Bu sıralar bilim insanlarının gündeminde, insanlığı Mars‘a götürmek var. Hatta Kızıl Gezegen’i dünyalaştırmak da sık sık telaffuz ediliyor. Örneğin, SpaceX CEO’su Elon Musk’ın hedefi 2024’e kadar Mars’a ilk insanı göndermek. NASA ise astronotları ilk önce Ay’a, sonra da Mars’a göndermeyi planlıyor. Ancak bu yolculuğun insan vücudu üzerindeki evrimsel etkilerini henüz tam olarak anlamış değiliz.
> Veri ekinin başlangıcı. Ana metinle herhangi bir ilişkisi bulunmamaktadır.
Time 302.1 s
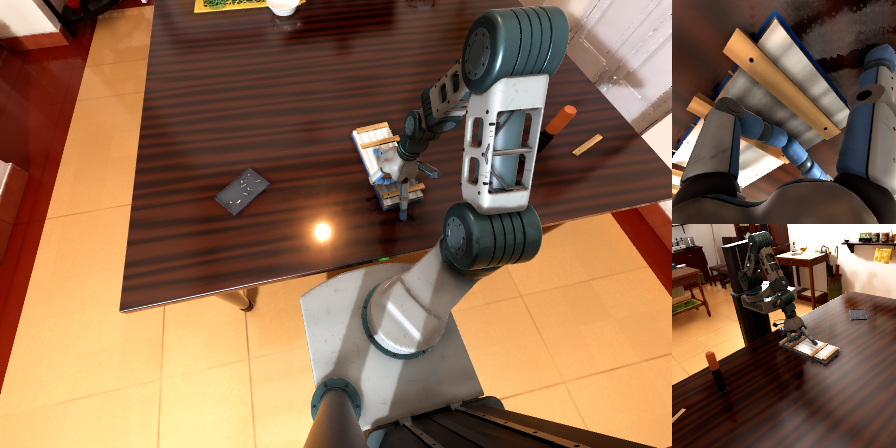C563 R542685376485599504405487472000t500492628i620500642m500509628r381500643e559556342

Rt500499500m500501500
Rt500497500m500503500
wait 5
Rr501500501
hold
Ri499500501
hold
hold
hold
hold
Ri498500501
Inverse ile yapılan yeni bir röportajda, evrimsel biyolog ve Rice Üniversitesi profesörü Scott Solomon, mutasyonların gen havuzunda katlanarak artacağı, uzun vadede ise Mars kolonistlerine ne olacağı üzerinde duruyor.
“Evrimsel bir biyolog olarak benim için ilginç olan `ya gerçekten başarılı olursak?` diye düşünmek. Bu kolonilerde yaşayan insanlara nesiller sonra ne olacağı hakkında neredeyse hiç tartışma olmadığını düşünüyorum.”
Genetik Düzensizlik
Ocak 2018’de Solomon, Houston’da ilk Mars yerleşimcilerinin muhtemelen yaşayacağı evrimsel değişikliklerin ana hatlarını çizdiği bir TEDx konuşması yaptı. Yaklaşık iki kuşak sonra, yerleşimcilerin kemiklerinin güçleneceğini, yakın görüş için gözlüğe ihtiyaç duyacaklarını, bağışıklık sistemlerinin işe yaramaz hale geleceğini, hamilelik ve doğumun çok daha tehlikeli olacağını ve normal bir yaşam boyunca Dünya’da maruz kalınanın 5000 katı kadar bir radyasyona maruz kalınacağı için kansere yakalanma riskinde ciddi bir artış yaşanabileceğini belirtti. En önemlisi ise Solomon, Marslıların koloniye yerleştikten sonra “Dünya insanlarıyla” çoğalmayı bırakmaları gerektiğini savunuyor.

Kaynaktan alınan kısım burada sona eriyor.